0

I have a file containing data that is meaningful only in chunks of certain size which is appended at the start of each chunk, for e.g.

{chunk_1_size}
{chunk_1}
{chunk_2_size}
{chunk_2}
{chunk_3_size}
{chunk_3}
{chunk_4_size}
{chunk_4}
{chunk_5_size}
{chunk_5}
.
.
{chunk_n_size}
{chunk_n}

The file is really really big ~ 2GB and the chunk size is ~20MB (which is the buffer that I want to have)

I would like to Buffer read this file to reduce the number to calls to actual hard disk.

But I am not sure how much buffer to have because the chunk size may vary.

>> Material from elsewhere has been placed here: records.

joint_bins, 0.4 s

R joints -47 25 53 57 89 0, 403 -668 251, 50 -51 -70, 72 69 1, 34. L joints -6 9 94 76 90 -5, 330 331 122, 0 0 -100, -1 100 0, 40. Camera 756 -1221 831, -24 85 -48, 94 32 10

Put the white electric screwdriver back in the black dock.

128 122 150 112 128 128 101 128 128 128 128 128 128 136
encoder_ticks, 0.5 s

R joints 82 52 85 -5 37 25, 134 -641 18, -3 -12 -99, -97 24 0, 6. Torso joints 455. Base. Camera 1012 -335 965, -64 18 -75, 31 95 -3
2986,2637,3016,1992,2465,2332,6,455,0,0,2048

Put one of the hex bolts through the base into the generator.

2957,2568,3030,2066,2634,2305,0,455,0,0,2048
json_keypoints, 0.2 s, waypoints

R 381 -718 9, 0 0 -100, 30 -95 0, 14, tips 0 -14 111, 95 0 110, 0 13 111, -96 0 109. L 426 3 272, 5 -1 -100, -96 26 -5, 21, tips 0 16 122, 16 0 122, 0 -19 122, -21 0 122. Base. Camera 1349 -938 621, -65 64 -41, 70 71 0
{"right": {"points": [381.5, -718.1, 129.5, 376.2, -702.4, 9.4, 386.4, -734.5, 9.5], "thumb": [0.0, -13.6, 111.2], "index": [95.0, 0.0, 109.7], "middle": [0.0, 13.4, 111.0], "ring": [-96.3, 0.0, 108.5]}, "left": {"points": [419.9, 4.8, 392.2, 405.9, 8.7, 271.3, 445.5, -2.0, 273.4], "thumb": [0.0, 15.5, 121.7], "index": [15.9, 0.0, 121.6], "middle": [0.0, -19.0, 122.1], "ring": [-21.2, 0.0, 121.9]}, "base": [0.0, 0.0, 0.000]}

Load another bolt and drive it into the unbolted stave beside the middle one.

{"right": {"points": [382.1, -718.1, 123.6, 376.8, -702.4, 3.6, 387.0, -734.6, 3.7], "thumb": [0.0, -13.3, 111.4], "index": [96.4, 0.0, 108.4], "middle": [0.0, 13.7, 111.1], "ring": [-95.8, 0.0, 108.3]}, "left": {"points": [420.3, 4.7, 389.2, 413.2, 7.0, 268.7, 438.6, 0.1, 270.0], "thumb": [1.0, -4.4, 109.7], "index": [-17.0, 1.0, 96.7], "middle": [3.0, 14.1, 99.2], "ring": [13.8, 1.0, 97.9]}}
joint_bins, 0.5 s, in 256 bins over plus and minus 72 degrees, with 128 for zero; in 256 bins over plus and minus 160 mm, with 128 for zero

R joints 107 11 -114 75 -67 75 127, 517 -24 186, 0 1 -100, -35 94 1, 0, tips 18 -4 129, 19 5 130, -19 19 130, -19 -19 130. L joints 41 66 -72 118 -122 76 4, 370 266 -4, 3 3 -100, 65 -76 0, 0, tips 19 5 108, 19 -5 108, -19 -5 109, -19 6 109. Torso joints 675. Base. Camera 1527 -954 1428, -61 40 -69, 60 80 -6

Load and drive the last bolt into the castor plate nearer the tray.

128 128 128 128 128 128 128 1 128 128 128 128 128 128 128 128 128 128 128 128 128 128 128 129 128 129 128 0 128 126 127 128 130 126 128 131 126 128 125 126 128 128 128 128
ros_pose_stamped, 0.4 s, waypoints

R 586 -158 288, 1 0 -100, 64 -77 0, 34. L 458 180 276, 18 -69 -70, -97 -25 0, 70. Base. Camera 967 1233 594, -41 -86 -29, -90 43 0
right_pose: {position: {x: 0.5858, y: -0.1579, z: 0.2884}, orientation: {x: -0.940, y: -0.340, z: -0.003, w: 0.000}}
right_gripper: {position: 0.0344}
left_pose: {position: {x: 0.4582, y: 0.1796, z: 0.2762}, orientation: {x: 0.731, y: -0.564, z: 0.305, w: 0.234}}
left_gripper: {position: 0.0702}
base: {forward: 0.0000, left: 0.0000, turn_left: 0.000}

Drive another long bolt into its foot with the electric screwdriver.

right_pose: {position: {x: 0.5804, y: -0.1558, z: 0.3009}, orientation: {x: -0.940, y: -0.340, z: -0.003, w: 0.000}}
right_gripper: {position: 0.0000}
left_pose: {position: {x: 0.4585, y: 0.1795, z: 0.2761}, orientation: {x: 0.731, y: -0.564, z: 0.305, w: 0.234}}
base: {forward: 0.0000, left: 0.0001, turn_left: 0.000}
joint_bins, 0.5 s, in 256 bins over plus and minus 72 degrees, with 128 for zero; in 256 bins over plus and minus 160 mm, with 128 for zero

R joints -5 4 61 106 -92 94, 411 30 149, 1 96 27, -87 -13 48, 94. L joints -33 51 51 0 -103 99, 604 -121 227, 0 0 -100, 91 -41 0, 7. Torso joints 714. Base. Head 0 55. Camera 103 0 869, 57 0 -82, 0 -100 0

pseudo code of what I have in mind:

while(!EOF) {
    /*chunk is an integer i.e. 4 bytes*/
    readChunkSize(); 
    /*according to chunk size read the number of bytes from file*/
    readChunk(chunkSize);   
}

If lets say I have random buffer size then I might crawl into situations like:

  1. First Buffer contains chunkSize_1 + chunk_1 + partialChunk_2 --- I have to keep track of leftover and then from the next buffer get the remaning chunk and concatenate to leftover to complete the chunk
  2. First Buffer contains chunkSize_1 + chunk_1 + partialChunkSize_2 (chunk size is an integer i.e. 4 bytes so lets say I get only two of those from first buffer) --- I have to keep track of partialChunkSize_2 and then get remaning bytes from the next buffer to form an integer that actually gives me the next chunkSize
  3. Buffer might not even be able to get one whole chunk at a time -- I have to keep hitting read until the first chunk is completely read into memory
Nick Div
  • 5,338
  • 12
  • 65
  • 127

2 Answers2

0

You don't have much control over the number of calls to the hard disk. There are several layers between you and the hard disk (OS, driver, hardware buffering) that you cannot control.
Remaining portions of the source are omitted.